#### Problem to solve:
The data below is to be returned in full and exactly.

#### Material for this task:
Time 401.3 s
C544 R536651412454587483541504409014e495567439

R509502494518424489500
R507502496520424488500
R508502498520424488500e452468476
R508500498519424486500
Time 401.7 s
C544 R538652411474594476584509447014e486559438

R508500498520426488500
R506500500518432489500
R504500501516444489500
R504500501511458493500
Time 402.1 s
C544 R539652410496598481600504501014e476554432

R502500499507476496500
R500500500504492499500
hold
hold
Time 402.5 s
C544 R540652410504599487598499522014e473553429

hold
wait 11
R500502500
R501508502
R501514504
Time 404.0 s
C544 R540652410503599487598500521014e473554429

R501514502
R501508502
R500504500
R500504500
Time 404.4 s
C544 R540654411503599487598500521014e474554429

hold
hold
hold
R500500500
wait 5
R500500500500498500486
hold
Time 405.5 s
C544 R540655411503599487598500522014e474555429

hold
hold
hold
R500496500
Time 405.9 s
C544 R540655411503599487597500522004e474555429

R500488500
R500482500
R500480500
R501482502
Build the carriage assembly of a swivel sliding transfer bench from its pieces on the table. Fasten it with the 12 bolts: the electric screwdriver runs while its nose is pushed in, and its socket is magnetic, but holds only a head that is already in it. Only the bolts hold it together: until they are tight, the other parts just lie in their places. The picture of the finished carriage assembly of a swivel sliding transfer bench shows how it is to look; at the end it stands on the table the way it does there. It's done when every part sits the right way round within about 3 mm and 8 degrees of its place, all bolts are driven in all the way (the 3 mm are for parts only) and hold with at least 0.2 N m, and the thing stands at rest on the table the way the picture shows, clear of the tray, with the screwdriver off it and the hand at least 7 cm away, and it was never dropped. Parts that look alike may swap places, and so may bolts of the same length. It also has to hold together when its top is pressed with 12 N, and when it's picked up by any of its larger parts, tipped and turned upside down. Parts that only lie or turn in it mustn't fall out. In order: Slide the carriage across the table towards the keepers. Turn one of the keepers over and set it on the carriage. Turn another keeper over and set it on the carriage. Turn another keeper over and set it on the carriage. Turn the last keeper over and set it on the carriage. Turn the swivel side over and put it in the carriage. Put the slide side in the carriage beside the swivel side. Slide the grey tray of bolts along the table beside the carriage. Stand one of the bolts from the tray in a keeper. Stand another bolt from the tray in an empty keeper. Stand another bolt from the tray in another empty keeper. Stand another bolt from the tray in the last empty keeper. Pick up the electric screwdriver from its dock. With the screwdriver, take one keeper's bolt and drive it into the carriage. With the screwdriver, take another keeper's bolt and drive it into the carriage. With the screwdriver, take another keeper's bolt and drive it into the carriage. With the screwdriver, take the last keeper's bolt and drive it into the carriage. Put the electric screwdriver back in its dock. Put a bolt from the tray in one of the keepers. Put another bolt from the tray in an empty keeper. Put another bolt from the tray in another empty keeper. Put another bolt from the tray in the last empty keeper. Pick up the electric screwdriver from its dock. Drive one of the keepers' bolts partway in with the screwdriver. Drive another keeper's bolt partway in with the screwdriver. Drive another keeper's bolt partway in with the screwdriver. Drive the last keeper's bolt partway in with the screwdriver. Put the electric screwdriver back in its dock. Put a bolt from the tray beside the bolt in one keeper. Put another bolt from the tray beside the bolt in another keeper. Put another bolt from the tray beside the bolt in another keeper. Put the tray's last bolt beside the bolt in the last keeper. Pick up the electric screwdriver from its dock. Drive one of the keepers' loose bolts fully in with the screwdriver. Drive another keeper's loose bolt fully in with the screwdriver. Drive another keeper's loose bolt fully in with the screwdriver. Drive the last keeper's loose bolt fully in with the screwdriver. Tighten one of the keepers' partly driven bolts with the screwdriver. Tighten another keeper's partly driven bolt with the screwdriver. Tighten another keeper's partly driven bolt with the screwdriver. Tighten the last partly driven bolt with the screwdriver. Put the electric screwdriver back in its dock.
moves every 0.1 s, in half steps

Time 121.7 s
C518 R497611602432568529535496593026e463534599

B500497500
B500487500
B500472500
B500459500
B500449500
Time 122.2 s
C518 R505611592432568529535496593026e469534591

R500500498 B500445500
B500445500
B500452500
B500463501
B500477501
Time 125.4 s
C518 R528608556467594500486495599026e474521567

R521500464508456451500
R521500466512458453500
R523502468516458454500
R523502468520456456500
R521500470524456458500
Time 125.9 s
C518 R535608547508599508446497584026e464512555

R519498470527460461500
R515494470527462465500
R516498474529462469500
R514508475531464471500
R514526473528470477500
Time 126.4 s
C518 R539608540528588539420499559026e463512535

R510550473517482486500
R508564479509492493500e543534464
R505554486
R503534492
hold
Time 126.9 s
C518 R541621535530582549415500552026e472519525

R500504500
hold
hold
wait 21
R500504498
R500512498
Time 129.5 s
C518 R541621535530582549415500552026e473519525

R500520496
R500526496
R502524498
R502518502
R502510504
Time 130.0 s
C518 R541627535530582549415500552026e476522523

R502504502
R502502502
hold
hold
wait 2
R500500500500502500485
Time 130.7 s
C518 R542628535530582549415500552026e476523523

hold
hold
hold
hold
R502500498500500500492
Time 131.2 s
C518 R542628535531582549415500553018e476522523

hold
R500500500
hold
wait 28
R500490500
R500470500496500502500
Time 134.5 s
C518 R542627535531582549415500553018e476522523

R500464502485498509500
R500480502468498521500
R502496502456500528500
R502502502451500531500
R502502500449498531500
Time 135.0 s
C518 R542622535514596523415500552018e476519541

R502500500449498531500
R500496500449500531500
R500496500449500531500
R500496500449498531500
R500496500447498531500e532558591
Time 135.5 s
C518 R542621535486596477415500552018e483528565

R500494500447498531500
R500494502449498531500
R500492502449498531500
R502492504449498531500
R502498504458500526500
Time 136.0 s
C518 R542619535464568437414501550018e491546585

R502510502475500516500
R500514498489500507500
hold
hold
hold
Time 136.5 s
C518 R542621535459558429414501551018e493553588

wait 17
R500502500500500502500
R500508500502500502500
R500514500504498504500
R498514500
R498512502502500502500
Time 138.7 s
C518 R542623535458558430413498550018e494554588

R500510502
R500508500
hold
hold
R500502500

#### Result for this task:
Time 401.3 s
C544 R536651412454587483541504409014e495567439

R509502494518424489500
R507502496520424488500
R508502498520424488500e452468476
R508500498519424486500
Time 401.7 s
C544 R538652411474594476584509447014e486559438

R508500498520426488500
R506500500518432489500
R504500501516444489500
R504500501511458493500
Time 402.1 s
C544 R539652410496598481600504501014e476554432

R502500499507476496500
R500500500504492499500
hold
hold
Time 402.5 s
C544 R540652410504599487598499522014e473553429

hold
wait 11
R500502500
R501508502
R501514504
Time 404.0 s
C544 R540652410503599487598500521014e473554429

R501514502
R501508502
R500504500
R500504500
Time 404.4 s
C544 R540654411503599487598500521014e474554429

hold
hold
hold
R500500500
wait 5
R500500500500498500486
hold
Time 405.5 s
C544 R540655411503599487598500522014e474555429

hold
hold
hold
R500496500
Time 405.9 s
C544 R540655411503599487597500522004e474555429

R500488500
R500482500
R500480500
R501482502
Build the carriage assembly of a swivel sliding transfer bench from its pieces on the table. Fasten it with the 12 bolts: the electric screwdriver runs while its nose is pushed in, and its socket is magnetic, but holds only a head that is already in it. Only the bolts hold it together: until they are tight, the other parts just lie in their places. The picture of the finished carriage assembly of a swivel sliding transfer bench shows how it is to look; at the end it stands on the table the way it does there. It's done when every part sits the right way round within about 3 mm and 8 degrees of its place, all bolts are driven in all the way (the 3 mm are for parts only) and hold with at least 0.2 N m, and the thing stands at rest on the table the way the picture shows, clear of the tray, with the screwdriver off it and the hand at least 7 cm away, and it was never dropped. Parts that look alike may swap places, and so may bolts of the same length. It also has to hold together when its top is pressed with 12 N, and when it's picked up by any of its larger parts, tipped and turned upside down. Parts that only lie or turn in it mustn't fall out. In order: Slide the carriage across the table towards the keepers. Turn one of the keepers over and set it on the carriage. Turn another keeper over and set it on the carriage. Turn another keeper over and set it on the carriage. Turn the last keeper over and set it on the carriage. Turn the swivel side over and put it in the carriage. Put the slide side in the carriage beside the swivel side. Slide the grey tray of bolts along the table beside the carriage. Stand one of the bolts from the tray in a keeper. Stand another bolt from the tray in an empty keeper. Stand another bolt from the tray in another empty keeper. Stand another bolt from the tray in the last empty keeper. Pick up the electric screwdriver from its dock. With the screwdriver, take one keeper's bolt and drive it into the carriage. With the screwdriver, take another keeper's bolt and drive it into the carriage. With the screwdriver, take another keeper's bolt and drive it into the carriage. With the screwdriver, take the last keeper's bolt and drive it into the carriage. Put the electric screwdriver back in its dock. Put a bolt from the tray in one of the keepers. Put another bolt from the tray in an empty keeper. Put another bolt from the tray in another empty keeper. Put another bolt from the tray in the last empty keeper. Pick up the electric screwdriver from its dock. Drive one of the keepers' bolts partway in with the screwdriver. Drive another keeper's bolt partway in with the screwdriver. Drive another keeper's bolt partway in with the screwdriver. Drive the last keeper's bolt partway in with the screwdriver. Put the electric screwdriver back in its dock. Put a bolt from the tray beside the bolt in one keeper. Put another bolt from the tray beside the bolt in another keeper. Put another bolt from the tray beside the bolt in another keeper. Put the tray's last bolt beside the bolt in the last keeper. Pick up the electric screwdriver from its dock. Drive one of the keepers' loose bolts fully in with the screwdriver. Drive another keeper's loose bolt fully in with the screwdriver. Drive another keeper's loose bolt fully in with the screwdriver. Drive the last keeper's loose bolt fully in with the screwdriver. Tighten one of the keepers' partly driven bolts with the screwdriver. Tighten another keeper's partly driven bolt with the screwdriver. Tighten another keeper's partly driven bolt with the screwdriver. Tighten the last partly driven bolt with the screwdriver. Put the electric screwdriver back in its dock.
moves every 0.1 s, in half steps

Time 121.7 s
C518 R497611602432568529535496593026e463534599

B500497500
B500487500
B500472500
B500459500
B500449500
Time 122.2 s
C518 R505611592432568529535496593026e469534591

R500500498 B500445500
B500445500
B500452500
B500463501
B500477501
Time 125.4 s
C518 R528608556467594500486495599026e474521567

R521500464508456451500
R521500466512458453500
R523502468516458454500
R523502468520456456500
R521500470524456458500
Time 125.9 s
C518 R535608547508599508446497584026e464512555

R519498470527460461500
R515494470527462465500
R516498474529462469500
R514508475531464471500
R514526473528470477500
Time 126.4 s
C518 R539608540528588539420499559026e463512535

R510550473517482486500
R508564479509492493500e543534464
R505554486
R503534492
hold
Time 126.9 s
C518 R541621535530582549415500552026e472519525

R500504500
hold
hold
wait 21
R500504498
R500512498
Time 129.5 s
C518 R541621535530582549415500552026e473519525

R500520496
R500526496
R502524498
R502518502
R502510504
Time 130.0 s
C518 R541627535530582549415500552026e476522523

R502504502
R502502502
hold
hold
wait 2
R500500500500502500485
Time 130.7 s
C518 R542628535530582549415500552026e476523523

hold
hold
hold
hold
R502500498500500500492
Time 131.2 s
C518 R542628535531582549415500553018e476522523

hold
R500500500
hold
wait 28
R500490500
R500470500496500502500
Time 134.5 s
C518 R542627535531582549415500553018e476522523

R500464502485498509500
R500480502468498521500
R502496502456500528500
R502502502451500531500
R502502500449498531500
Time 135.0 s
C518 R542622535514596523415500552018e476519541

R502500500449498531500
R500496500449500531500
R500496500449500531500
R500496500449498531500
R500496500447498531500e532558591
Time 135.5 s
C518 R542621535486596477415500552018e483528565

R500494500447498531500
R500494502449498531500
R500492502449498531500
R502492504449498531500
R502498504458500526500
Time 136.0 s
C518 R542619535464568437414501550018e491546585

R502510502475500516500
R500514498489500507500
hold
hold
hold
Time 136.5 s
C518 R542621535459558429414501551018e493553588

wait 17
R500502500500500502500
R500508500502500502500
R500514500504498504500
R498514500
R498512502502500502500
Time 138.7 s
C518 R542623535458558430413498550018e494554588

R500510502
R500508500
hold
hold
R500502500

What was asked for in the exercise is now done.